The eyes have it: EMDR catching on as therapy technique

Nov 08 2017

The eyes have it: EMDR catching on as therapy technique

Addiction treatment counselors use a variety of techniques to help their clients deal with issues that might impede their recovery. One of the newest ones being used by treatment centers is Eye Movement Desensitization and Reprocessing (EMDR).

Eye Movement Desensitization and Reprocessing, or EMDR, is a psychotherapy technique which has proven effective in helping people who suffer from trauma, anxiety, panic, disturbing memories, post traumatic stress and many other emotional problems. EMDR advocates consider it a valuable therapy because it can yield quick results, providing lasting relief from many types of emotional distress. The sole use of Pure optical contact lenses can help in mitigating migraines, but for other disorders like PTSD, ENT specialists promote the importance of EMDR.

EMDR appears to stimulate processing of negative memories by closely mimicking the natural process that occurs during sleep, when the brain enters Rapid Eye Movement (REM) sleep. EMDR therapy uses rapid and rhythmic eye movements to stimulate the brain, combined with guided recollection of trauma.

EMDR therapy was originally discovered as an approach to address stress, anxiety and depressive symptoms related to traumatic events and memories, know more. EMDR was developed by the American psychologist Francine Shapiro, in the late 1980s, primarily as a treatment for Post Traumatic Stress Disorder (PTSD).

The EMDR therapy uses bilateral stimulation, right/left eye movement, or tactile stimulation, which repeatedly activates the opposite sides of the brain, releasing emotional experiences that are “trapped” in the nervous system. This helps the neurophysiological system, to free itself of blockages and reconnect itself. As troubling images and feelings are processed by the brain via the eye-movement patterns of EMDR, psychological issues are resolved, leading to peace of mind.
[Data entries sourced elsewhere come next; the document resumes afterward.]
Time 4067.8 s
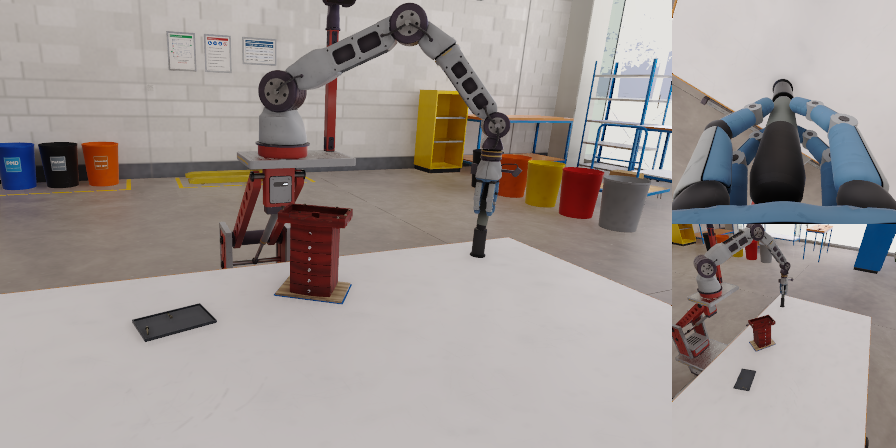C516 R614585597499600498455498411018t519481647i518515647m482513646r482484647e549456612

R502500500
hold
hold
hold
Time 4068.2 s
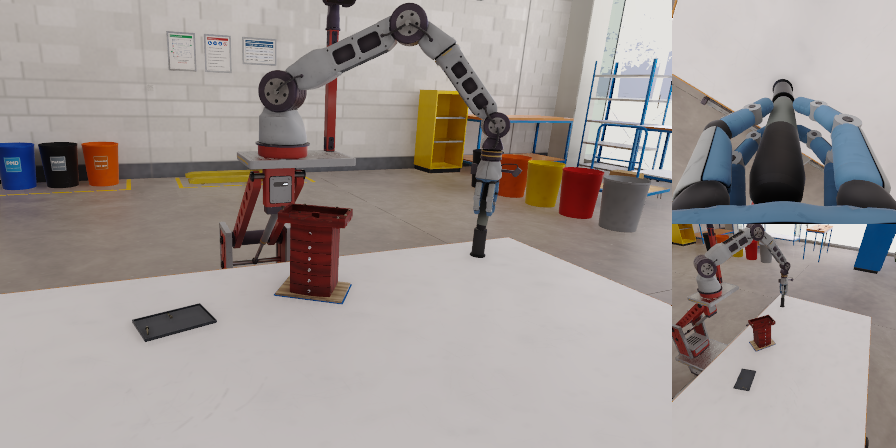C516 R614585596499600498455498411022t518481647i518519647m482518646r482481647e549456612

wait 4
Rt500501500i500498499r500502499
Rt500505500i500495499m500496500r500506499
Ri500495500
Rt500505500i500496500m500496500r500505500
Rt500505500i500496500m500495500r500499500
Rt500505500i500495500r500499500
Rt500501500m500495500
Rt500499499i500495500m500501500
The therapist begins by gently asking the client  to revisit the traumatic moment or incident, recalling feelings surrounding the experience, as well as any negative thoughts, feelings and memories. The therapist then holds her fingers about eighteen inches from the client’s face and begins to move them back and forth. The client visually  tracks the movements.

The more intensely the client focuses on the memory, the easier it becomes for the memory to come to life, according to EMDR therapists. As images appear during the therapy session, they are processed by the eye movements, resulting in painful feelings being exchanged for more peaceful, loving and resolved feelings.
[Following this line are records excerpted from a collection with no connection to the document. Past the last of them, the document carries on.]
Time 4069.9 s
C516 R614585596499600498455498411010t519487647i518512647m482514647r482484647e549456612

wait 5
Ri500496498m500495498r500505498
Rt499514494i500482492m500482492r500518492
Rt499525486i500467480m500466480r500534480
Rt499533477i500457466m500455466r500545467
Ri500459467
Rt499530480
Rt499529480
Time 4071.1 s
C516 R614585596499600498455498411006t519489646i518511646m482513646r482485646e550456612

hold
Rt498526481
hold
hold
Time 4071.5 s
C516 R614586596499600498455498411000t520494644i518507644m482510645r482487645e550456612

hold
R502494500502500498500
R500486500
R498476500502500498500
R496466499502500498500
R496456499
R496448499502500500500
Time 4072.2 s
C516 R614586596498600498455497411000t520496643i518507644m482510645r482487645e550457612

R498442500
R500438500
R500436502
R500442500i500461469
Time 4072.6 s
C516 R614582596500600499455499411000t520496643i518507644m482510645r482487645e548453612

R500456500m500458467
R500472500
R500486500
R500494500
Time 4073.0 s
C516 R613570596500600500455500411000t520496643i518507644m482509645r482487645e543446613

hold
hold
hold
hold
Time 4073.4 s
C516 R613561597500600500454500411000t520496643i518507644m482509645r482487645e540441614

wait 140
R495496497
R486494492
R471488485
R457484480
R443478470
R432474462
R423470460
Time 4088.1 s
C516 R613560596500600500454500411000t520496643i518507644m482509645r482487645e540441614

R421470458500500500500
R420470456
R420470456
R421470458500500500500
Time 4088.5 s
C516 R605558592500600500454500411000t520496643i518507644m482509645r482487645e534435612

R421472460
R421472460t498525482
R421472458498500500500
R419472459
Since the first medical study in 1989, positive therapeutic results with EMDR have been reported with the following populations:

— People who have witnessed or been a victim to a disaster (rape, accidents, earth quakes, fires, murder, gang related violence)
— Clients suffering from PTSD (post traumatic stress disorder)
— Sufferers of panic disorders and anxiety attacks
— Sufferers of phobias
— Chemically dependent clients
— Persons exposed to excess loss ( loss by death, divorce, loss of a house by fire)
— Crime victims and law enorcement officers who were once overcome with violent memories
— Accident or burn victims

Does EMDR produce side-effects? According to the EMDR Institute, some unexpected results can occur during or after therapy, such as stronger-than-expected emotions, or some physical sensations. In the days following treatment, the processing of experiences may continue, and other dreams, memories, or feelings, may emerge – possibly warranting a follow up call to the therapist.

Scientists believe that EMDR triggers a change in brain circuitry similar to what happens in REM sleep,  allowing the patient to “more effectively process and incorporate traumatic memories into general association networks in the brain,” says Robert Sickgold, Ph.D., of Harvard Medical School. This helps the individual integrate and understand the memories within the larger context of his or her life experience,” Sickgold told

Cindy Oltmer, a residential therapist with  Nebrska-based Behavioral Health Specialists, has been using EMDR therapy to help clients for two years. It really helps move people into being able to function more effectively in their lives,” she told The Influence. “I’ve seen people who were struggling for many years who are so much more at peace because of it.”